10 August, 2010

Gutter works

I’ve been spending some time this summer with folks that have gutter problems. The past winter was a banner season in Northeast Ohio for ice dams. As a result, a lot of gutters were bent or damaged, and sometimes the entire fascia board and gutter system came down.

Most gutters in our area were installed using spikes (long nails) and ferrules (hollow tubes spanning the width of the gutter, through which the spikes pass). The spikes are generally spaced approximately 3 to 4 feet apart and are nailed into a fascia board that is only ¾” thick. (Many gutters are still being installed using spikes.) The problem with spikes is that they often back out of the fascia board, allowing the gutter to pull away from the house. So, with a heavy snowfall, the gutter may pull off the house entirely.

Using a hidden hanger system helps avoid this problem. The hangers hook under the front lip of the gutter and slip over the back gutter wall (see illustration). They are installed using screws that go into the wood 1-1/2 inches. Because the screw is driven home using a ¼” nut driver on a cordless drill, the gutter is also spared the hammer damage that can occur from driving in a spike. Screwing a hidden hanger into each rafter tail (generally 16” on center) will ensure that the gutter can resist the weight of water, snow and ice.

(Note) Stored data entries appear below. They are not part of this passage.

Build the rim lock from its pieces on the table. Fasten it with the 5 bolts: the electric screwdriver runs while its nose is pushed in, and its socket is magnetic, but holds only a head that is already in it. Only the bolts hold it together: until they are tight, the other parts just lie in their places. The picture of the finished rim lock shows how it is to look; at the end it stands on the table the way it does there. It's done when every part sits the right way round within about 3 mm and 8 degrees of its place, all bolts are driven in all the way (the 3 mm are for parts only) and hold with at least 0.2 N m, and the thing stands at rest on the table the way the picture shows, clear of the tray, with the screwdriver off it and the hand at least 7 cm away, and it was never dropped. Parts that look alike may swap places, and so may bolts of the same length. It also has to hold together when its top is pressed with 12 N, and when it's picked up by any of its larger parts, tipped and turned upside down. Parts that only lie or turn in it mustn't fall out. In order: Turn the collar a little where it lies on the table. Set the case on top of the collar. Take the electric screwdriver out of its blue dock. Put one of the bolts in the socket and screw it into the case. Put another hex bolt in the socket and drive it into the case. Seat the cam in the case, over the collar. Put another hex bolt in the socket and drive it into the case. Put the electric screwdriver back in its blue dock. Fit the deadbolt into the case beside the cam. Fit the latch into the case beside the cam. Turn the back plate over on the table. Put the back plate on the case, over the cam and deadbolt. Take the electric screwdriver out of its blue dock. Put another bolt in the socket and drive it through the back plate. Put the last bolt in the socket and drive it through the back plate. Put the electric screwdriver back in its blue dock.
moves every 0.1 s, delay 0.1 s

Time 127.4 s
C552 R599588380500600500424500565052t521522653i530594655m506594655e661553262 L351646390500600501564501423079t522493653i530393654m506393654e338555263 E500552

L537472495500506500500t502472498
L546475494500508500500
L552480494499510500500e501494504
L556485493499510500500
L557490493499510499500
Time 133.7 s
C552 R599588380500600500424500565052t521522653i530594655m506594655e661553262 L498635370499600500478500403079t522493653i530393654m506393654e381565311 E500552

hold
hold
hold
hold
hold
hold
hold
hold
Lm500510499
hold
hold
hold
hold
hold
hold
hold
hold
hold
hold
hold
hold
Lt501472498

Gutter problems can also occur when rafter tails (ends) rot out. When that happens, the fascia board that is nailed to it is no longer held securely in place. The remedy is to “sister” a new piece of wood alongside the original rafter, so that the fascia board can be attached to sound wood at each and every rafter tail. The fascia board itself also needs to be solid. If you have to replace a rotted fascia board, prime all sides of the board before you install it. It’s best that you screw the new board in place, rather than nail it, to minimize pull-away.

Look at the size of your downspouts, too. The usual 2 x 3-inch rectangular downspout is sufficient to carry water from your gutter to the storm sewers. However, if one downspout must transport a large amount of water or if it carries water from an area where several roof sections come together, consider installing 3 x 4-inch downspout. It will double the capacity for water to flow towards the storm sewer. This size downspout may not be available at a retail store, so you may need to go to a specialty shop to find it.

If you have to replace the entire gutter as a “do-self” project, I would suggest that you stay away from the gutters found in most retail stores. The aluminum gutter sections available there are only .024 gauge (thinner than most seamless gutters), and are sold only in ten-foot lengths. That means you will have more laps or joints with the potential to develop leaks. Nor should you use plastic gutters; these units simply do not do well with UV light and our wonderful Northeast Ohio winters.

Heavier-gauge gutters, as well as gutters in longer lengths, are available in specialty shops. These shops generally have equipment that rolls out as much gutter as you need. So, if you need a 26-foot length, they can make it. The hard part is transporting it home. In most shops .027 gauge is common; however, if you can find .032 gauge, it will withstand ice or ladder damage better.

The pitch (slope) of the gutter only needs to be 1/8” per foot to give a good flow to the downspout. You can tape a ¼” spacer taped onto one end of a two-foot level to give you the right amount of pitch towards the downspout. Then, be sure to caulk all the joints in the gutter to prevent leakage.

Finally, make sure that all the water carried by your gutters can flow freely away from your house. Check for leaves and other debris that may have clogged your downspouts, and snake any storm sewers blocked by roots that have grown into the pipes under the ground.

So, while the weather’s still nice this fall, check out your gutter system. You can prevent a lot of problems later this winter by making sure your gutters and downspouts are in good condition. People don’t believe me when I tell them, “98% of the time, the cause of a wet basement is a leaky gutter system.”